Published May 20th, 2015
Last Call for Monticello Road Home
By Cathy Tyson
In a last ditch effort before adoption of the official denial of their controversial home on Monticello Road at a recent city council meeting, property owner Linda Wight questioned the Lafayette City Council about the large proposed home, calling its decision "duplicitous." She explained that due to the instructions from the city, the Wights moved the house location toward the eastern side of the hilly, almost 14-acre property. This necessitated a number of design changes, including bunkering the home into the hillside and making it two stories, which she said, "was not our preference or choice," as they are getting older and wanted a one-level home, but a "direct consequence of the city's direction to us."
A 21-page denial resolution was ready to go spelling out in great detail findings that couldn't be made at the council's April 13 meeting. On a split vote at that meeting, after years of discussion, the city council voted to deny the project. Usually a simple procedural matter on the consent calendar follows once a decision has been made, adopting the denial resolution, settling the matter.
Not so with the drama surrounding the Wight's home. Both Steve and Linda Wight wrote a scathing letter to the city council on April 20 expressing their disappointment and belief that "we have been shabbily treated by this lengthy City process," adding that they have been "unnecessarily harmed by such a sustained delay in obtaining a decision from the City."

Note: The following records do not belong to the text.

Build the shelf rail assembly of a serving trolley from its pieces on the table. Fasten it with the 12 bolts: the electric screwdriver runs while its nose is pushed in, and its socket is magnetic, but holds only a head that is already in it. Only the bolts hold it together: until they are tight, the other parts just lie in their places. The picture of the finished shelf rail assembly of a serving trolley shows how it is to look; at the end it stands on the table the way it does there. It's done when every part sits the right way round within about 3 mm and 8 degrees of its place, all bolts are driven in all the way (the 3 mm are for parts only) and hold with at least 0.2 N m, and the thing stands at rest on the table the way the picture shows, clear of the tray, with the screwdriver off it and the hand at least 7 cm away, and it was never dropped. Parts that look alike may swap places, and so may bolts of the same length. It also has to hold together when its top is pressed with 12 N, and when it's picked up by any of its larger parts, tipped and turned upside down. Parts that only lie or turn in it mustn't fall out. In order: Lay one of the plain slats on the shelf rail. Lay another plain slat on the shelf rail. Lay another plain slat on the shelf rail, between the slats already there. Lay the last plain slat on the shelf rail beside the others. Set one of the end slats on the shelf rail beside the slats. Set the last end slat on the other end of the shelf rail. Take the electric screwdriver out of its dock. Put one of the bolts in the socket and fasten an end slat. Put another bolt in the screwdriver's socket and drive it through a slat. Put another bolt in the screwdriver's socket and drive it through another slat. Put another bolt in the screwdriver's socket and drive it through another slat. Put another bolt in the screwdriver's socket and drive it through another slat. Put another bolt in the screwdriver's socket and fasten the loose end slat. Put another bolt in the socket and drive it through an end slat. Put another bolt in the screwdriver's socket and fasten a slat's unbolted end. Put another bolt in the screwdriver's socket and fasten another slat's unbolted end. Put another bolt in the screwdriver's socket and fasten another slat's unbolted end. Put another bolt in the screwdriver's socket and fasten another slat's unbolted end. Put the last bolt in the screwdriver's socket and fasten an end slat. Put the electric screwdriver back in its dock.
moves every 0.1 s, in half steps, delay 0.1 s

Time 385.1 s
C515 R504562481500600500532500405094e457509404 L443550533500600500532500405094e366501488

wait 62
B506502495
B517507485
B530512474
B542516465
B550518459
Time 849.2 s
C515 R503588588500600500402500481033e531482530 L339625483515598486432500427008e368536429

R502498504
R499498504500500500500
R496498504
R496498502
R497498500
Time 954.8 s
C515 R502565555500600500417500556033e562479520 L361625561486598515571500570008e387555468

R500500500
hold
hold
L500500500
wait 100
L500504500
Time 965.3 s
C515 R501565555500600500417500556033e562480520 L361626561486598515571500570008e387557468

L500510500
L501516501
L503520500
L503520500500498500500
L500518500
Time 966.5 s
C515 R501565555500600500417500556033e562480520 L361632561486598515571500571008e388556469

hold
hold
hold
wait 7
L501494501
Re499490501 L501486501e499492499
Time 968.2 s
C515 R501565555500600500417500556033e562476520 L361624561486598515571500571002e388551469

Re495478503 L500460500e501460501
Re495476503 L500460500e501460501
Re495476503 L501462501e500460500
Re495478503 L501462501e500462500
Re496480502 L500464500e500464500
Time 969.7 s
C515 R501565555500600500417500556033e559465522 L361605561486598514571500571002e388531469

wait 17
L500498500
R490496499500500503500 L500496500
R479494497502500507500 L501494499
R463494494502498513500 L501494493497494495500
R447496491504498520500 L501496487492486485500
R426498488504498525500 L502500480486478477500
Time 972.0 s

They concluded by urging the council to "thoughtfully consider our application and adopt the resolution of approval" at the upcoming May 11 meeting. The attorney for the couple, David Bowie, was in attendance arguing that years ago the city approved the site and massing for Phase I that required much less grading and was single story. "Then you created this bunkering situation" and disapproved Phase II, adding that it is "inappropriate and incorrect to say there is too much grading."
Ed Shaffer, attorney for the Glen Neighborhood, stated the denial lays out objective findings and there is no basis for "clearly arbitrary or capricious" claims.
Members of the city council didn't budge from their original votes, three in favor of denying the project, one in favor of approval and one abstention.